Massive undersea mountain named after famed oceanographer Walter Munk
An underwater mountain in the Pacific that is taller than the highest peak in Southern California has been named in honor of Walter Munk, the late UC San Diego oceanographer whose grand insights led many scientists to call him the "Einstein of the oceans."
The 12,477-foot seamount was picked up on sonar by the UCSD research ship Sally Ride two years ago as it cruised 1,100 miles west-southwest of Hawaii, not long after Munk died at the age of 101.
Sonar revealed that geophysicist David Sandwell, one of Munk's colleagues, had discovered a massive guyot, a sub-sea mountain with a flat top.
The mountain was in water more than 3 miles deep, and its top was more than 4,000 feet below the surface, in darkness. It has a diameter of roughly 22 miles—the distance between San Diego and Solana Beach. The highest peak in Southern California is San Gorgonio Mountain at 11,499 feet.
"It was so huge," said Sandwell, a researcher at UCSD's Scripps Institution of Oceanography. "We wanted to name it after Walter because we loved him."
The International Hydrographic Organization approved the name earlier this year. UCSD just made the announcement, timing it to Munk's birthday about a week ago.
Munk was one of the most esteemed oceanographers of the 20th century, based on work he did at Scripps Oceanography. Scripps became his home shortly before the start of World War II, when he was a graduate student.
He began performing research on behalf of the Navy and soon developed far better ways to forecast surf conditions. Munk's research helped Allied forces fine tune their landing at Normandy for the D-Day invasion, saving lives.
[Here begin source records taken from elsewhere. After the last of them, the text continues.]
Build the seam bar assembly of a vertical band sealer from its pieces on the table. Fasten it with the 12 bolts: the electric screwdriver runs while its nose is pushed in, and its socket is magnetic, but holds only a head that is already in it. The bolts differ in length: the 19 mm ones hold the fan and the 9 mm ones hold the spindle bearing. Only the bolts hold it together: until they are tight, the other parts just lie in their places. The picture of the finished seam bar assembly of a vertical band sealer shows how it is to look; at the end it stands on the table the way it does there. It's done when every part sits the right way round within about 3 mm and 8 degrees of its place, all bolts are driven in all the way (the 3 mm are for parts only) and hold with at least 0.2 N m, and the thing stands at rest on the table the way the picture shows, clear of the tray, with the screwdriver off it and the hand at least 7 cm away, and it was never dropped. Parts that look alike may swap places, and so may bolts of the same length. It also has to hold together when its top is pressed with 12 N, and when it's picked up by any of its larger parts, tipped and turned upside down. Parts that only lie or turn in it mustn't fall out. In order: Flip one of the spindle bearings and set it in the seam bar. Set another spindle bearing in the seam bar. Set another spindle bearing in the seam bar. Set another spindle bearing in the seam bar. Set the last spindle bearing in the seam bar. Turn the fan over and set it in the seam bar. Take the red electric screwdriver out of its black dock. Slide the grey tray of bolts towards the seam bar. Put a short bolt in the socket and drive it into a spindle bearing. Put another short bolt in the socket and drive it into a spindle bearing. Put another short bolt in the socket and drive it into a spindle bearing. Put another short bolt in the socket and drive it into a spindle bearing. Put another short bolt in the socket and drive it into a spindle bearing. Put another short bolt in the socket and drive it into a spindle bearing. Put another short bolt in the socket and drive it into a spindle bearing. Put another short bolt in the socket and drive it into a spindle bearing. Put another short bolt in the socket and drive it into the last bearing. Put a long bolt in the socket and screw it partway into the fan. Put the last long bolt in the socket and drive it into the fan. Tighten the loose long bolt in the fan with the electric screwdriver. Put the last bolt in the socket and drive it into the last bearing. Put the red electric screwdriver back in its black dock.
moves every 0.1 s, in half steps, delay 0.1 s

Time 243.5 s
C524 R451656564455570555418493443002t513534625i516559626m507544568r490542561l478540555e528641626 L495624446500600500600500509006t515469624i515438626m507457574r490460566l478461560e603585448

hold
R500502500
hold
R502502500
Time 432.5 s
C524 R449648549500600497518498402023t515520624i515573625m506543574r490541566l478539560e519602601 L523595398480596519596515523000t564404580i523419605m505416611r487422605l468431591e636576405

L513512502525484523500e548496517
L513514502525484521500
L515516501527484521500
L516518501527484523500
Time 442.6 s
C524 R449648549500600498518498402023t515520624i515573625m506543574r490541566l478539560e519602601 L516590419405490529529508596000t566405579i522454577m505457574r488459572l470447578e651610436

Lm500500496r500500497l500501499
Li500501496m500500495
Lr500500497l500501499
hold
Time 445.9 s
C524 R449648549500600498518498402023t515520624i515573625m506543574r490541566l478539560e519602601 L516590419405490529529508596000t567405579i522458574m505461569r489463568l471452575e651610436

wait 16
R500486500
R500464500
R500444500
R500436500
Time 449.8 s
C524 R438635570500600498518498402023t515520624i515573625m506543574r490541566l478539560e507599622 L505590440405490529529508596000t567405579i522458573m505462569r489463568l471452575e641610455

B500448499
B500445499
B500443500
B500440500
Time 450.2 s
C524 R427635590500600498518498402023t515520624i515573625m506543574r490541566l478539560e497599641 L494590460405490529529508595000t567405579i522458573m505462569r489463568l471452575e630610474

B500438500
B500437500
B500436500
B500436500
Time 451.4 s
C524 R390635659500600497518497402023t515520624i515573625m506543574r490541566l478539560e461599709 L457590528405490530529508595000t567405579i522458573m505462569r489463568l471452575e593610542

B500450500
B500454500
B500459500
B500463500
His wavecasting and weather research also helped captains guide their ships more safely in the open ocean.
After the war, Munk helped create and lead a series of deep-sea expeditions that profoundly changed how scientists think about everything from oceanic currents to the composition of the seafloor to the presence of marine life miles below the surface. That made him one of the leaders of the so-called golden era of ocean exploration in the 1950s and '60s.
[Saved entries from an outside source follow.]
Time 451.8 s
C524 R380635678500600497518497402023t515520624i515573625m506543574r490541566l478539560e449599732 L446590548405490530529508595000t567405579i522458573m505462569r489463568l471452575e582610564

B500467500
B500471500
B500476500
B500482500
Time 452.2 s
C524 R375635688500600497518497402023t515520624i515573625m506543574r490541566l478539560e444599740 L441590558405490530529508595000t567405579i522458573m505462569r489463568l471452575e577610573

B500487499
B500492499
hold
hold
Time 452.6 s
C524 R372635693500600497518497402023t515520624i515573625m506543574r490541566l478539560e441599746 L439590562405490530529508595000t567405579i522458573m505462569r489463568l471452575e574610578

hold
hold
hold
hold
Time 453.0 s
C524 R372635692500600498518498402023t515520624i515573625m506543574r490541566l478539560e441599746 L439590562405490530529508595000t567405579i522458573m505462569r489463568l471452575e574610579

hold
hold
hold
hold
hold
Munk built upon that work throughout his life and expanded into areas like climate change.
Much of his work involved a combination of logic and chance—which also was involved in Sandwell's discovery of the seamount.
Satellite imagery of the surface of the Pacific suggested that there might be sub-sea mountains in a specific area of the Pacific. Sandwell persuaded the leaders of the R/V Sally Ride to briefly visit that area in 2019 as the ship was sailing between Hawaii and Guam.
The side trip and additional research revealed that the mountain exists on an area of crust that is at least 117 million years old. Over the years, the crust sank as it shifted away from heat sources, causing the seamount to progressively slip beneath the ocean's surface,
"There wasn't much time to do this research, but we (Scripps) nailed it," said Bruce Applegate, who oversees the university's fleet of research vessels.
"The slopes of the mountain don't appear to have the same vertical relief of Mount Whitney. But the mountain is majestic."